Flavors also contribute to many youth e-cigarette users incorrectly believing they aren’t consuming nicotine when they vape. The majority of youth e-cigarette users think they vaped only flavoring, not nicotine, the last time they used a product, according to an annual national survey of more than 40,000 students from the University of Michigan 2016 Monitoring the Future study, despite the fact that 99 percent of e-cigarettes sold in most brick-and-mortar stores contain nicotine. Nearly two-thirds — 63 percent — of JUUL users between 15 and 24 years old did not know that the product always contains nicotine, a Truth Initiative study published in Tobacco Control found.

Nicotine is harmful to developing brains: younger users are more likely to become addicted, have more difficulty quitting and are at higher risk for addiction to other substances in the future. Young adults who use e-cigarettes are more than four times as likely to begin smoking cigarettes within 18 months compared with their peers who do not vape. According to the JUUL website, the device delivers nicotine up to 2.7 times faster than other e-cigarettes, increasing the potential for addiction.
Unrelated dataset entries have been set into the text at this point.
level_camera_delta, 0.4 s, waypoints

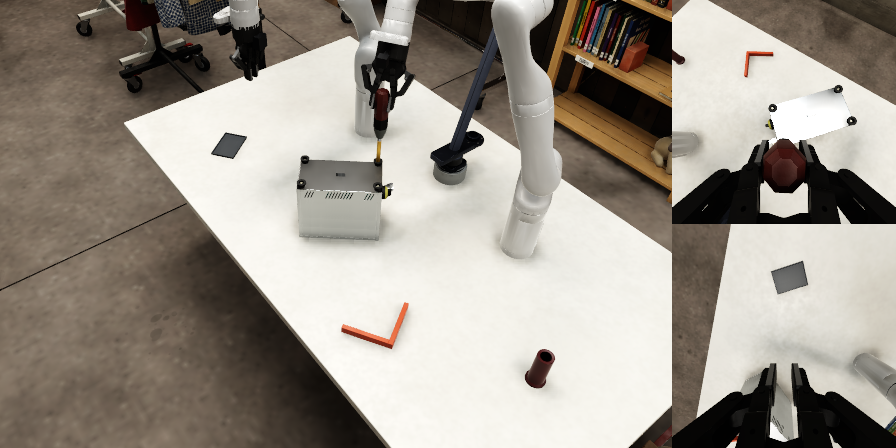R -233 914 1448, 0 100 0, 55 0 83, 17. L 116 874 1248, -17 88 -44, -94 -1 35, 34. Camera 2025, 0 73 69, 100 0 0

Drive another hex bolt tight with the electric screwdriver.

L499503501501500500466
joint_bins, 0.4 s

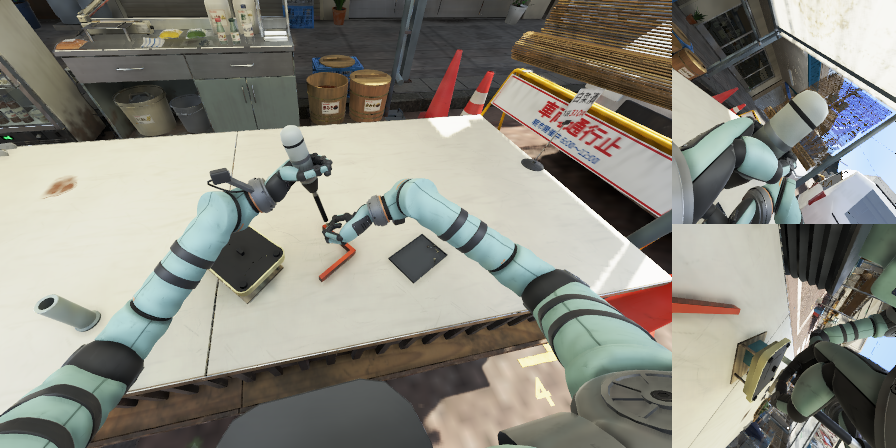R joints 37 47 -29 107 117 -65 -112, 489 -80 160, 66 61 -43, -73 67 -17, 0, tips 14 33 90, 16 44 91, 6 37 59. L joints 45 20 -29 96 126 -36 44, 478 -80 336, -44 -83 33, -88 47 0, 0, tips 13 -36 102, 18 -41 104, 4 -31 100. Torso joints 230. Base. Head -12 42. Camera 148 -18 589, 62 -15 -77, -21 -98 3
To reverse the epidemic of youth e-cigarette use, Truth Initiative is calling on the FDA to stop the sale of all flavored e-cigarette products that have not been subject to public health review by the FDA as the law requires, and prohibit online sales of all e-cigarettes. Truth Initiative has also long supported removing menthol cigarettes from the market because they are starter products for combustible use, create a stronger dependence on cigarettes and make it harder to quit.